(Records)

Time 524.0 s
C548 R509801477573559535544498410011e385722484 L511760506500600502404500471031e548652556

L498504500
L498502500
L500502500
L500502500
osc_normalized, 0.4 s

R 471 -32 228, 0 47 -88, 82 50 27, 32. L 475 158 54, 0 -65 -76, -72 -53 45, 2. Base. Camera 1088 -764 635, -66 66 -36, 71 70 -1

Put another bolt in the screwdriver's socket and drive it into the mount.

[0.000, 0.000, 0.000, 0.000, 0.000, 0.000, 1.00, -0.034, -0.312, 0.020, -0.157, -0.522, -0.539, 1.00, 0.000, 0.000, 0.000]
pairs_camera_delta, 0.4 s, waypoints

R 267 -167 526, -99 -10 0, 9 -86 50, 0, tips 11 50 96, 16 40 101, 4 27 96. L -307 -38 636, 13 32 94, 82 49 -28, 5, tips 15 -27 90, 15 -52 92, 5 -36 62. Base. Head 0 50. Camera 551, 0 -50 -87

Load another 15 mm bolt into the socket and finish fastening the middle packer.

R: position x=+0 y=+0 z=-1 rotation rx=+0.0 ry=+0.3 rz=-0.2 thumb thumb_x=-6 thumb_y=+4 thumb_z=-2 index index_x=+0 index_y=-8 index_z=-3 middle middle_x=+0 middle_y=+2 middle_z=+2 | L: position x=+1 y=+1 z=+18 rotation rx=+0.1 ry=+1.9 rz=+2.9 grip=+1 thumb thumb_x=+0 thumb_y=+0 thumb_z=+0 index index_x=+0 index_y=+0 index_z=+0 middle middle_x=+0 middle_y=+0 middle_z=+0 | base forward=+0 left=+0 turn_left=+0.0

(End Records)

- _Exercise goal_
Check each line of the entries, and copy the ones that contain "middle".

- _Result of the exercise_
Load another 15 mm bolt into the socket and finish fastening the middle packer.
R: position x=+0 y=+0 z=-1 rotation rx=+0.0 ry=+0.3 rz=-0.2 thumb thumb_x=-6 thumb_y=+4 thumb_z=-2 index index_x=+0 index_y=-8 index_z=-3 middle middle_x=+0 middle_y=+2 middle_z=+2 | L: position x=+1 y=+1 z=+18 rotation rx=+0.1 ry=+1.9 rz=+2.9 grip=+1 thumb thumb_x=+0 thumb_y=+0 thumb_z=+0 index index_x=+0 index_y=+0 index_z=+0 middle middle_x=+0 middle_y=+0 middle_z=+0 | base forward=+0 left=+0 turn_left=+0.0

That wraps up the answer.